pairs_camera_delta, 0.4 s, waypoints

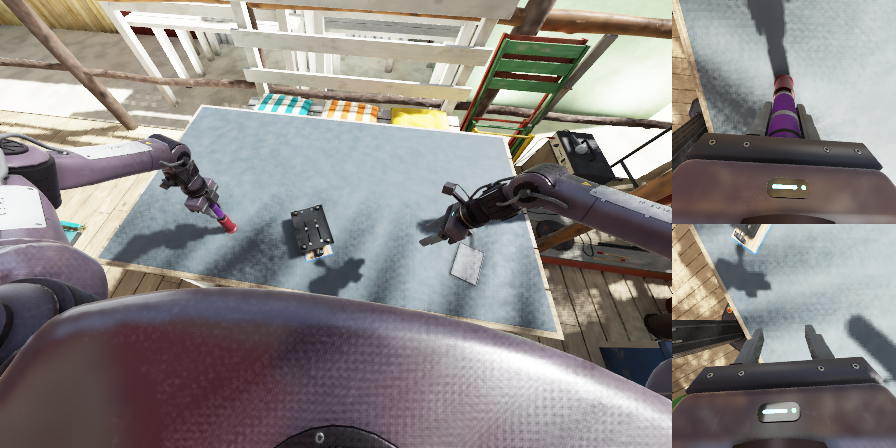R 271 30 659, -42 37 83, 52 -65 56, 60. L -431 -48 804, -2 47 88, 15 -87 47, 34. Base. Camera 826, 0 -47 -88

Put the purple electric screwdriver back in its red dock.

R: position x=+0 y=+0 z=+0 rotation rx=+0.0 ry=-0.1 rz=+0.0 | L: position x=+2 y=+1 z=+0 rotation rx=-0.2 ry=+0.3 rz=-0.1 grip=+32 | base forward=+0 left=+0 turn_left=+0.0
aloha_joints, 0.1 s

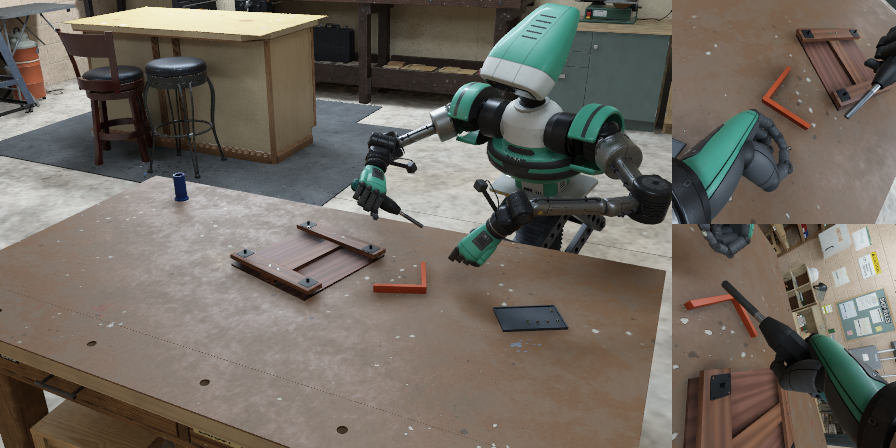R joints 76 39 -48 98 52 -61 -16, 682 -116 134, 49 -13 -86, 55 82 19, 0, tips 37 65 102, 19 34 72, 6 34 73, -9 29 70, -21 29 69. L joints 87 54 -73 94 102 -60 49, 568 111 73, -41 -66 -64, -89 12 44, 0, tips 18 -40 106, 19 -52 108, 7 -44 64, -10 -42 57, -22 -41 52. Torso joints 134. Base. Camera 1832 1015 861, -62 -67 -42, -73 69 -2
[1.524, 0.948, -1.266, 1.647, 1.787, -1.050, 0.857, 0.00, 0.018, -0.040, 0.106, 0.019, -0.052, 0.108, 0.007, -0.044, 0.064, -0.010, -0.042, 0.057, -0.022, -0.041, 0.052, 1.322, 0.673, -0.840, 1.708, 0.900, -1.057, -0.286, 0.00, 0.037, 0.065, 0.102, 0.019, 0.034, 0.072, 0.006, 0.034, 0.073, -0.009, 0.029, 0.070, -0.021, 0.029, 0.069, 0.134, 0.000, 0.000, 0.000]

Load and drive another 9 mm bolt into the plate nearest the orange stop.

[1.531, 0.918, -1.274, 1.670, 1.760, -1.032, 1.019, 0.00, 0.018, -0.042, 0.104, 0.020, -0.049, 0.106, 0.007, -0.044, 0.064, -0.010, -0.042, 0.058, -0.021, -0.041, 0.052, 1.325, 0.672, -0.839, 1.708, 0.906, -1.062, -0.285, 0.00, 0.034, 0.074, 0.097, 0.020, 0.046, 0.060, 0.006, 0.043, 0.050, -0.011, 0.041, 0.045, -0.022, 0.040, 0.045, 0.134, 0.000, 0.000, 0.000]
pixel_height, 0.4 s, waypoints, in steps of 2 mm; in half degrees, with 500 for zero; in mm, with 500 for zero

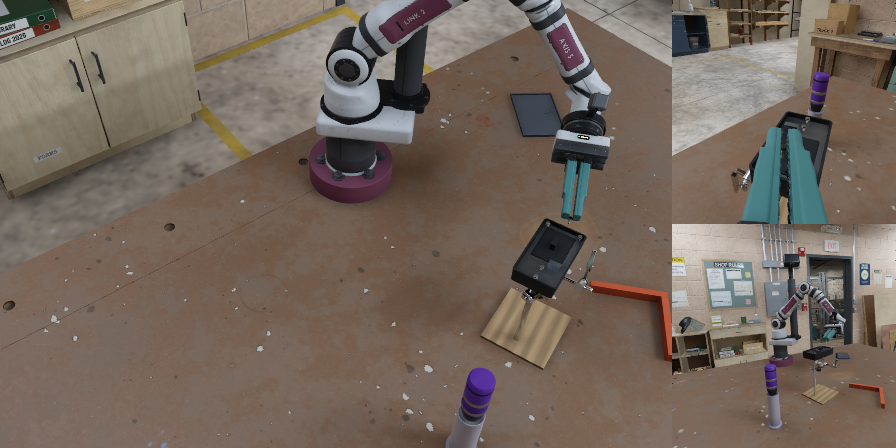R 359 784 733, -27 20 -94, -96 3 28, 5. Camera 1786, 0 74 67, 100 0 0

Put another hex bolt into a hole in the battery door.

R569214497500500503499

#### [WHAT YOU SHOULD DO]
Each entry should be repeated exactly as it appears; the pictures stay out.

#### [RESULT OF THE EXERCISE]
pairs_camera_delta, 0.4 s, waypoints

R 271 30 659, -42 37 83, 52 -65 56, 60. L -431 -48 804, -2 47 88, 15 -87 47, 34. Base. Camera 826, 0 -47 -88

Put the purple electric screwdriver back in its red dock.

R: position x=+0 y=+0 z=+0 rotation rx=+0.0 ry=-0.1 rz=+0.0 | L: position x=+2 y=+1 z=+0 rotation rx=-0.2 ry=+0.3 rz=-0.1 grip=+32 | base forward=+0 left=+0 turn_left=+0.0
aloha_joints, 0.1 s

R joints 76 39 -48 98 52 -61 -16, 682 -116 134, 49 -13 -86, 55 82 19, 0, tips 37 65 102, 19 34 72, 6 34 73, -9 29 70, -21 29 69. L joints 87 54 -73 94 102 -60 49, 568 111 73, -41 -66 -64, -89 12 44, 0, tips 18 -40 106, 19 -52 108, 7 -44 64, -10 -42 57, -22 -41 52. Torso joints 134. Base. Camera 1832 1015 861, -62 -67 -42, -73 69 -2
[1.524, 0.948, -1.266, 1.647, 1.787, -1.050, 0.857, 0.00, 0.018, -0.040, 0.106, 0.019, -0.052, 0.108, 0.007, -0.044, 0.064, -0.010, -0.042, 0.057, -0.022, -0.041, 0.052, 1.322, 0.673, -0.840, 1.708, 0.900, -1.057, -0.286, 0.00, 0.037, 0.065, 0.102, 0.019, 0.034, 0.072, 0.006, 0.034, 0.073, -0.009, 0.029, 0.070, -0.021, 0.029, 0.069, 0.134, 0.000, 0.000, 0.000]

Load and drive another 9 mm bolt into the plate nearest the orange stop.

[1.531, 0.918, -1.274, 1.670, 1.760, -1.032, 1.019, 0.00, 0.018, -0.042, 0.104, 0.020, -0.049, 0.106, 0.007, -0.044, 0.064, -0.010, -0.042, 0.058, -0.021, -0.041, 0.052, 1.325, 0.672, -0.839, 1.708, 0.906, -1.062, -0.285, 0.00, 0.034, 0.074, 0.097, 0.020, 0.046, 0.060, 0.006, 0.043, 0.050, -0.011, 0.041, 0.045, -0.022, 0.040, 0.045, 0.134, 0.000, 0.000, 0.000]
pixel_height, 0.4 s, waypoints, in steps of 2 mm; in half degrees, with 500 for zero; in mm, with 500 for zero

R 359 784 733, -27 20 -94, -96 3 28, 5. Camera 1786, 0 74 67, 100 0 0

Put another hex bolt into a hole in the battery door.

R569214497500500503499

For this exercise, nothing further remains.